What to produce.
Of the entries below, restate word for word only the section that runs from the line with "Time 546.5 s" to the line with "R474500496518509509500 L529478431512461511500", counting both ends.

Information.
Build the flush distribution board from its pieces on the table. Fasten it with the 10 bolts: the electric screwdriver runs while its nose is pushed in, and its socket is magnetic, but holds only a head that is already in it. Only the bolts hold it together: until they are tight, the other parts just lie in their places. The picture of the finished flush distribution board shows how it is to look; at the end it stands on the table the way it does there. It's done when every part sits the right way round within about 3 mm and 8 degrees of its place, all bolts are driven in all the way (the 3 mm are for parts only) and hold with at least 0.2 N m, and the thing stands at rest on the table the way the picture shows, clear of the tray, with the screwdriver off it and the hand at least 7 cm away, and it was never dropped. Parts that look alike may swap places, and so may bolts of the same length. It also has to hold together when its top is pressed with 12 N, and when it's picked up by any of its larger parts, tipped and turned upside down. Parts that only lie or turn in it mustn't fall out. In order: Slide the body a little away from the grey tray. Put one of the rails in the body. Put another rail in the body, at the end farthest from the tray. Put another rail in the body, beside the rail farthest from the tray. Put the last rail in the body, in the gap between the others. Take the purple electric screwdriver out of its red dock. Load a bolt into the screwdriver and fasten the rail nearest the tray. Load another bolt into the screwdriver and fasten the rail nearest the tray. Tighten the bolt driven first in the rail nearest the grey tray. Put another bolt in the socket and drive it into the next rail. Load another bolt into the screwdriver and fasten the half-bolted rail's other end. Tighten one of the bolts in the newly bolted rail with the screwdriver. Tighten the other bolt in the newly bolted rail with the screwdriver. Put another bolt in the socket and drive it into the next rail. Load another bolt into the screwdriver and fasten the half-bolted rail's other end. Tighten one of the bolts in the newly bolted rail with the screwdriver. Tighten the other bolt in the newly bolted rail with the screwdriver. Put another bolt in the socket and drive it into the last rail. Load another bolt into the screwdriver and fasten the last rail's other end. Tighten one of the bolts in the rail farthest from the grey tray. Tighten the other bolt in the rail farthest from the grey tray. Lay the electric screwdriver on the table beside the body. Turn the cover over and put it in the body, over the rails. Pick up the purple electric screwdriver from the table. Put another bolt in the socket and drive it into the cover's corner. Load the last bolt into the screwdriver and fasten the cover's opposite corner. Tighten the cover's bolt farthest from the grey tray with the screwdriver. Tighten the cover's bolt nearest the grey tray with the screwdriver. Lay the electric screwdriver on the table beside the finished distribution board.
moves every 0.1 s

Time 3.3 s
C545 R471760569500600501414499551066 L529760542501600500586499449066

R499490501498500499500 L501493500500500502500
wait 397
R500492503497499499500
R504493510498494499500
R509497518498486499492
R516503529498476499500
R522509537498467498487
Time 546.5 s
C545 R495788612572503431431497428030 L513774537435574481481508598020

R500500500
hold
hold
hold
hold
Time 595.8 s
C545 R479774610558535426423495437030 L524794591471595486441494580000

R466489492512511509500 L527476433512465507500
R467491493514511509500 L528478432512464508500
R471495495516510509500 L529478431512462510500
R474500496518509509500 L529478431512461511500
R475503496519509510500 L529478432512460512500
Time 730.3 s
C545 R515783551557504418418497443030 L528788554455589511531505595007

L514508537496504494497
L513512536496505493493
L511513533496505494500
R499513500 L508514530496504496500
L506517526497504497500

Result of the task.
Time 546.5 s
C545 R495788612572503431431497428030 L513774537435574481481508598020

R500500500
hold
hold
hold
hold
Time 595.8 s
C545 R479774610558535426423495437030 L524794591471595486441494580000

R466489492512511509500 L527476433512465507500
R467491493514511509500 L528478432512464508500
R471495495516510509500 L529478431512462510500
R474500496518509509500 L529478431512461511500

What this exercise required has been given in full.